Три года назад в институт пришел новый ректор – молодой (сорок с небольшим), но известный профессор, доктор наук Игорь Валерьевич Уточкин. Он сменил на этом посту «холодного» (то есть не имевшего степени доктора) профессора Марьина. Марьин, старый, опытный служака, много лет болевший астмой, был типичным консерватором. Институт стал при нем тихой заводью. С местным начальством Марьин ладил: не приставал с просьбами по хозяйственным нуждам, не требовал фондов на строительство, безропотно выделял студентов для всякого рода неотложных дел областного, городского и районного масштабов. Министерское начальство до поры терпело Марьина, но нередко вызывало на ковер: институт из года в год устойчиво занимал предпоследнее место среди родственных вузов.

Достигнув пенсионного возраста, Марьин резонно рассудил, что лучше уйти с почетом, чем дожидаться, пока тебя «уйдут», и подобру‑ поздорову отбыл в теплые края.

Уточкин принялся за дело рьяно. Начал он с переоборудования ректорского кабинета, который счел непрестижно скромным. Кабинет отделали дубовыми панелями и кожей, в стены встроили шкафы, пол во всю ширь застлали ковром, мебель сменили.

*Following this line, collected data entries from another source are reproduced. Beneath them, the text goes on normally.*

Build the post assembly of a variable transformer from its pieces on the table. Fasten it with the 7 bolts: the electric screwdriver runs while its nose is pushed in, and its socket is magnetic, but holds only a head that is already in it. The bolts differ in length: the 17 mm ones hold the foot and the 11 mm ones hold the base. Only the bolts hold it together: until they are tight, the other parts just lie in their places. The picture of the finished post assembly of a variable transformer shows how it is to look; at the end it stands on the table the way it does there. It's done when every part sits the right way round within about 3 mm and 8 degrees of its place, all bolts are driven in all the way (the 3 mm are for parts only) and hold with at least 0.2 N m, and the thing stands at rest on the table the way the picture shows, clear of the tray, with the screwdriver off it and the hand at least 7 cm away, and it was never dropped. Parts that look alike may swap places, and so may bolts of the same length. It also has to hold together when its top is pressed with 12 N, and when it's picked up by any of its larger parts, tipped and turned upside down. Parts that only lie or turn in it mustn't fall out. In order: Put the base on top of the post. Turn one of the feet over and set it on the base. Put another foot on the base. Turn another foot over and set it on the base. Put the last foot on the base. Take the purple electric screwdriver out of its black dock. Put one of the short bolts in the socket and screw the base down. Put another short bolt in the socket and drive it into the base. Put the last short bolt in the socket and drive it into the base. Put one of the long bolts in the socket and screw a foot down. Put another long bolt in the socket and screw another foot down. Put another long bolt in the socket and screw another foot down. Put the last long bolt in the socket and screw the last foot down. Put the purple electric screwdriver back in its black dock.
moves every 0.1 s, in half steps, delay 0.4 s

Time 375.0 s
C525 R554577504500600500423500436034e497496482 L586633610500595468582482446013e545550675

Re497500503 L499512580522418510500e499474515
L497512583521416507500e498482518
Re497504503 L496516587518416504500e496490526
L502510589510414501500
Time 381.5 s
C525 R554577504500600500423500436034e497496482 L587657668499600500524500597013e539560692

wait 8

Смежное помещение (его прежде занимал научно‑ исследовательский сектор) превратили в комнату отдыха, соединенную с кабинетом скрытой – под панель – дверью. В комнате отдыха (злые языки окрестили ее «будуаром») кожей были обтянуты не только стены, но и потолок. Диван, кресла и стол на низких ножках создавали интимную обстановку. Приглушенный свет подчеркивал ощущение уюта.

В этой комнате ректор принимал почетных гостей и особо приближенных сотрудников. Здесь он позволял себе расслабиться, разговор обычно носил доверительный характер, на столе часто появлялись коробка шоколадных конфет и чашечки кофе.

Браницкий был впервые приглашен в «будуар» после довольно неприятного инцидента…

Антон Феликсович воспринял назначение нового ректора с радостью. Его давно тревожил застой, царивший в институте, и, когда Уточкин выступил с программой предстоящих нововведений, он безоговорочно поддержал их. Ректор представлял, каким должен быть современный вуз, чувствовал новые веяния, обладал широтой взглядов, отличающей истинного ученого.

Правда, Браницкий быстро распознал, какая сила движет Уточкиным.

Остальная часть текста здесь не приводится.